SUMMARY OF THE INVErfTIQN
Despite the teaching above, the applicant now has performed initial studies in an electrolysis cell applying anodes with very thin slots, which has proven to give sufficient gas drainage.
The anodes involved in the studies were calcinated and processed by implementing a processing technique known from processing/cutting other types of materials.
By making the slots in the calcinated anode thinner than that of the prior art, the above mentioned disadvantages will be less.
Since the thin slots take away only a small fraction of the anode mass, potentially a high number of slots can be used.
The drop in bath voltage when using slots allows amperage increase in the alumina reduction cell, increasing the production of aluminium and decreasing the specific energy consumption. This advantage is improved when using narrow slots, because of the earlier mentioned fact that only a small fraction of the anode mass is removed even when using several narrow slots.
These and further advantages can be achieved with the invention as defined in the accompanying set of claims.

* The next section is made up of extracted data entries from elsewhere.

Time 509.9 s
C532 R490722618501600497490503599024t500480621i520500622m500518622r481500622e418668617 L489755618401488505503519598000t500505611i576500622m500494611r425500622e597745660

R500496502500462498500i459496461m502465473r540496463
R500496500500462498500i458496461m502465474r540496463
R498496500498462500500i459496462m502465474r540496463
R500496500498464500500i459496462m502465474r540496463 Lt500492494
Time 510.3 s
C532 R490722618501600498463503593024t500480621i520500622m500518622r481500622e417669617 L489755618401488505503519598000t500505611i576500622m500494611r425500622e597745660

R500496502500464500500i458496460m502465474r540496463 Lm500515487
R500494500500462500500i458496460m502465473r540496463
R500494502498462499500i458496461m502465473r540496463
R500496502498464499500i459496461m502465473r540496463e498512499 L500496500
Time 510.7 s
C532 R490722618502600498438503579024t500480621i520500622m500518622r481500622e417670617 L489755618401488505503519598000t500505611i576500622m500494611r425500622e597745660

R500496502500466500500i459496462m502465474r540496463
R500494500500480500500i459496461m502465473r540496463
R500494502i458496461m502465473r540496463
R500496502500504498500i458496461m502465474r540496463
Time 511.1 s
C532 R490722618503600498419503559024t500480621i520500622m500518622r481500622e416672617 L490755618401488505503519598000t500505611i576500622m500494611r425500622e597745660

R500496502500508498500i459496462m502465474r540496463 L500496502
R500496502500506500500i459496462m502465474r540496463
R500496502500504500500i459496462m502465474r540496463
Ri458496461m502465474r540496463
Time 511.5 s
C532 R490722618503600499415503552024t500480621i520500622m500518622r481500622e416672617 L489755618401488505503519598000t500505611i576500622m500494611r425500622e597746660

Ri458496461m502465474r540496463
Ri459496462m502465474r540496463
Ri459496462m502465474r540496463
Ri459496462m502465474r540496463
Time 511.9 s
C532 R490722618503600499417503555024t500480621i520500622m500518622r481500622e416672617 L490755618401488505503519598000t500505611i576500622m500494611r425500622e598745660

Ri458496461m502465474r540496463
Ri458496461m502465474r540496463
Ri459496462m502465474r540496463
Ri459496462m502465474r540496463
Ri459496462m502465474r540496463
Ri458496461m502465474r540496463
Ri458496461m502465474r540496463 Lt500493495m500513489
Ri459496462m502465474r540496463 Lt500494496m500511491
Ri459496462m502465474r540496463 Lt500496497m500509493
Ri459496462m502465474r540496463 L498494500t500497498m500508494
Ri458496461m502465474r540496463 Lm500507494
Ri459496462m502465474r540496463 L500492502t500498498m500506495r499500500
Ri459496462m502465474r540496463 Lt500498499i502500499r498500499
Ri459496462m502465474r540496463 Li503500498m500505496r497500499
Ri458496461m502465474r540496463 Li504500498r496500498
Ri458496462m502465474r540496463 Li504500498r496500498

BRIEF DESCRIPTION OF THE DRAWINGS
In the following, the invention shall be described further with reference to examples and figures where:
FIG. 1 is a perspective view of one anode in accordance with the present invention;
FIG. 2 is a graph showing bath voltage drop in alumina reduction cell versus number of slots;
FIG. 3 is a photo of one anode in accordance with the invention; and
FIG. 4 is a graph showing process data extracted from one full-scale study, applying anodes in accordance with the present invention
DETAILED DESCRIPTION OF THE INVENTION
As disclosed in FIG. 1, there is shown an anode having slots processed into it and where the width of the slots are between 3-8 millimeters. Further, there are indicated two slots having a cantilevered bottom, where its depth at one end of the anode h2 is 320 millimeters and the depth at the other end h1 is 350 millimeters. The overall dimensions of the anode in this example is length, l=1510 millimeters, height h3=600 millimeters and width b=700 millimeters. Thus, the slots in this embodiment extend through more than 50% of the height of the anode. The cantilevered bottom can be sloped corresponding to >0° and <10°.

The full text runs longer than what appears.